Afgezien van de politiek is het Sikhisme gebaseerd op het idee van karma, of wedergeboorte, maar gelooft dat, als je de Sikh manier volgt, of dharma, zoals uitgelegd in het Sikhisme, je moksha zult bereiken, een idee dat ook in sommige Boeddhistische scholen voorkomt. Deze concepten van dharma, karma en moksha spelen ook een sleutelrol in het Hindoe-geloof. Het Sikhisme hecht ook waarde aan de klank Om. Omkar (vereerd door hindoes, boeddhisten en jains) verwijst in het sikhisme naar het goddelijke. Het heilige boek van de Sikhs, Shri Guru Granth Sahib, is een verzameling Bhakti-liederen, van verschillende dichters uit die tijd, van Kabir tot Ravidas tot Namdeo. Het idee van een heilig boek komt naar India via de Islam; daarvoor hechtten de Indiërs meer waarde aan het mondelinge dan aan het tekstuele, aan het vloeiende dan aan het vaste. De Sikh praktijk van het gedenken van Gods naam (Simran, van het Sanskriet smaran) heeft wortels in Bhakti en het belang van dienstbaarheid (seva) maakt het Sikhisme veel socialer en broederlijker, net als de Islam, dan het op kasten gebaseerde Hindoeïsme.
In tegenstelling tot Hindoes, maar net als Moslims, mijden Sikhs beeldspraak.
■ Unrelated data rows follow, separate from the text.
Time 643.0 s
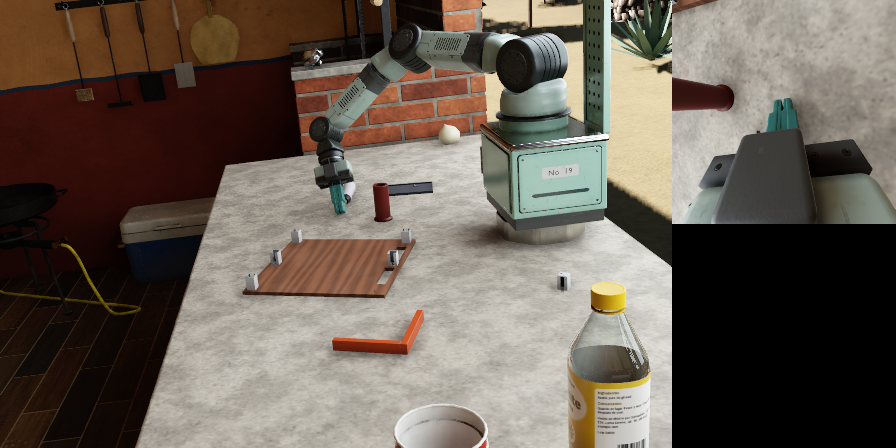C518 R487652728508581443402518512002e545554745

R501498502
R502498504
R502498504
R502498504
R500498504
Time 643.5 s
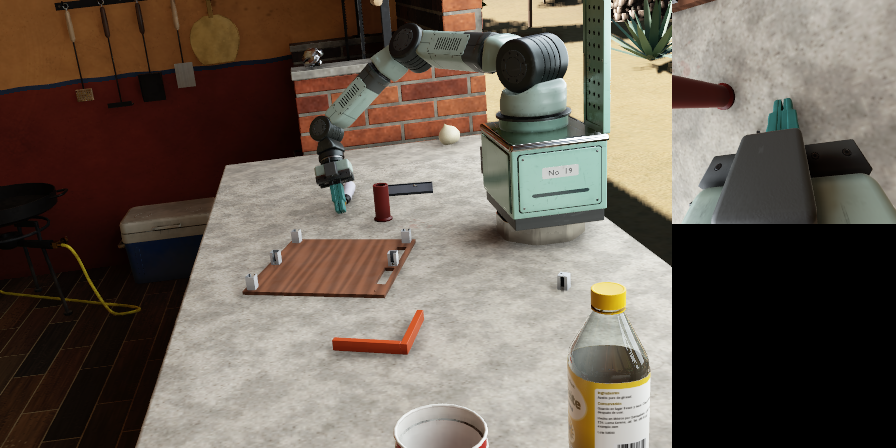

God in het Sikhisme is nirgun (vormloos). Het Sikhisme is sterk monotheïstisch, zoals de Islam, hoewel de Sikh geschriften de verering van Krishna (Govind, Hari, Bitthal), Ram en Durga (Chandi) en Allah onthullen in de geest van eenheid met alle godsdiensten, een kenmerk van Bhakti-Sufi praktijken. In het Sikhisme wordt kaste volledig verworpen en worden geslachten als gelijkwaardig beschouwd. Een man die het Sikhisme aanhangt, wordt Singh genoemd en een vrouw Kaur, wat respectievelijk tijger en tijgerin betekent.
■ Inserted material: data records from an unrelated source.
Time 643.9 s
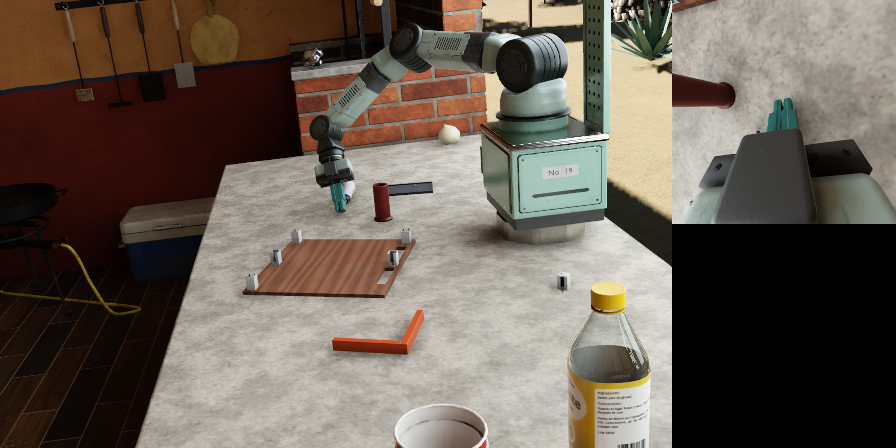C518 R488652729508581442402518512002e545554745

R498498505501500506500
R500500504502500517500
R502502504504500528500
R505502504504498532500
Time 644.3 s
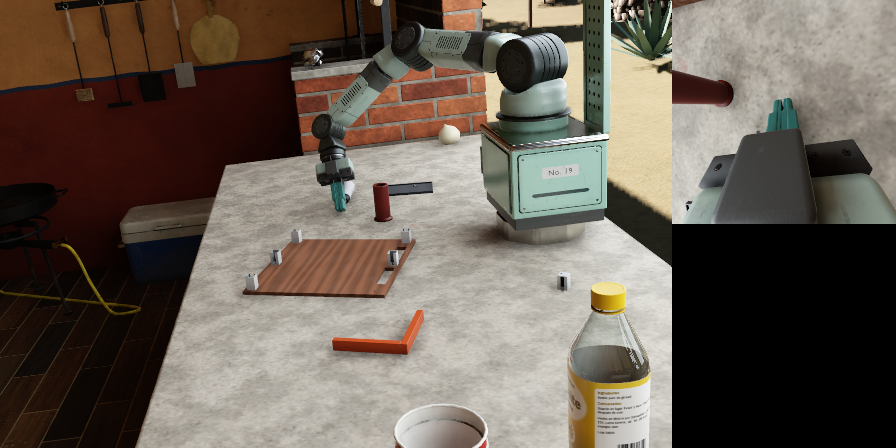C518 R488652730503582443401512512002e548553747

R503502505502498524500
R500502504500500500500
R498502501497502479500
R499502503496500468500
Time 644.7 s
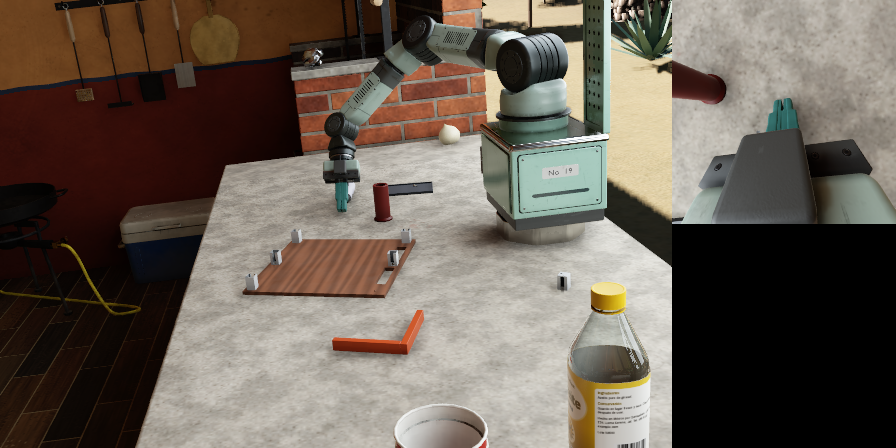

Net als in de islam is er een gedragscode die de Rehat Nama of Rehat Maryada wordt genoemd. In de loop der tijden is er een scheiding gekomen tussen religieuze zaken, Piri, en wereldlijke zaken, Miri. De wrede vervolging van de Sikh goeroes door de Mughals in de 17e eeuw speelde een sleutelrol in de consolidatie van de Sikh identiteit, vooral de opkomst van de Khalsa (de zuiveren) die krijgskunst en militaire discipline omarmden om het geloof te beschermen.
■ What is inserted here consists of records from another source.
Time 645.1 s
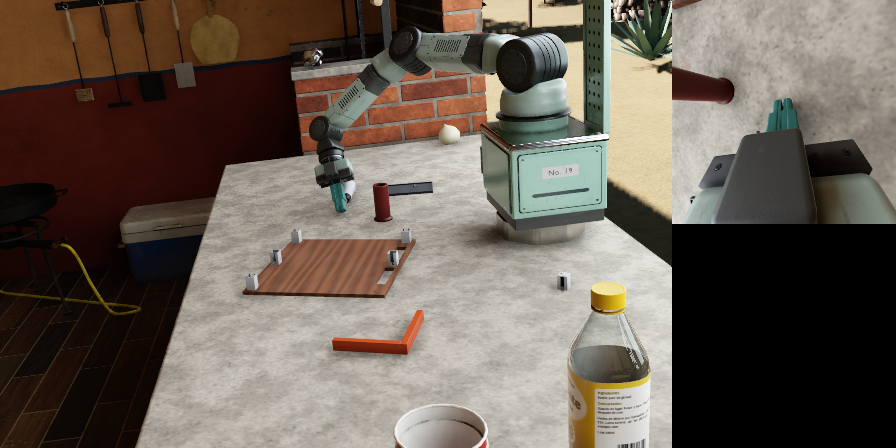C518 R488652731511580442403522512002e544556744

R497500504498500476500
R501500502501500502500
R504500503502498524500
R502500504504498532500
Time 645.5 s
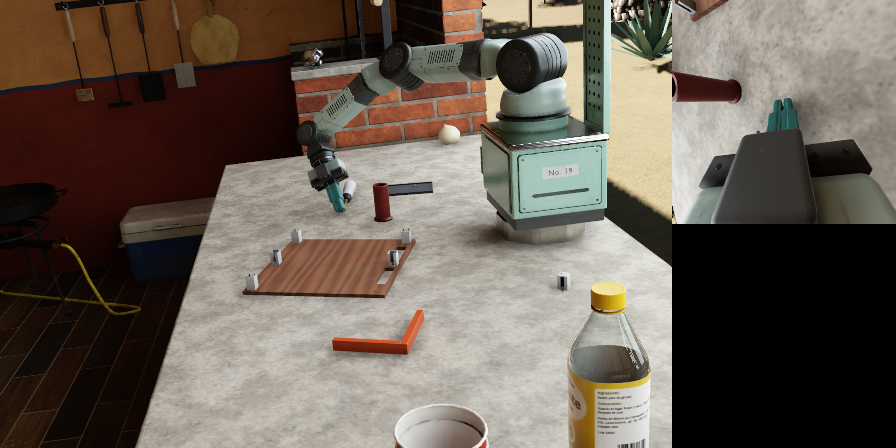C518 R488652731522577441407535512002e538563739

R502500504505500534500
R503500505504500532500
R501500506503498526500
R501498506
Tot ongeveer honderd jaar geleden waren de scheidslijnen tussen Hindoeïsme en Sikhisme niet zo scherp. Veel van de gurudwaras, waar het heilige boek werd bewaard en waar mensen bijeenkwamen om te bidden, werden beheerd door mahants van de Udasin-orde. Udasinta betekent onverschilligheid. Zij stammen af van Sri Chand, die de zoon van Goeroe Nanak was. Hoewel Goeroe Nanak geloofde in het leven van een huishouder, geloofde Sri Chand in celibaat en ascese. De Udasin Mahant-orde maakte geen onderscheid tussen hindoeïsme en sikhisme; ook zij geloofden in afgoderij en vereerden Vishnu, Shiva en andere hindoegoden. Zij speelden een belangrijke rol in de verspreiding van het Sikh-gedachtegoed in de 18e en 19e eeuw. Maar in de jaren 1920 vond de Khalsa Akali beweging plaats, een soort hervormingsbeweging die er bij de Sikhs op aandrong kasteïsme en afgoderij te verwerpen. Heel langzaam werden comités gevormd, waarbij Sikhs democratische instellingen oprichtten, om de gurudwaras te beheren, en de Udasin baba’s werden buitenspel gezet. Sommigen geloven dat de Britten dit mogelijk hebben gemaakt als onderdeel van hun verdeel-en-heerspolitiek.
In het Sikhisme kan men dus de invloed zien van zowel een-leven-‘boek’-godsdiensten, als van karmische godsdiensten. Vandaag de dag is het sikhisme natuurlijk een religie op zich, met een eigen geloofsovertuiging, die net als het boeddhisme en het jainisme in de grondwet is verankerd – extremisten daargelaten.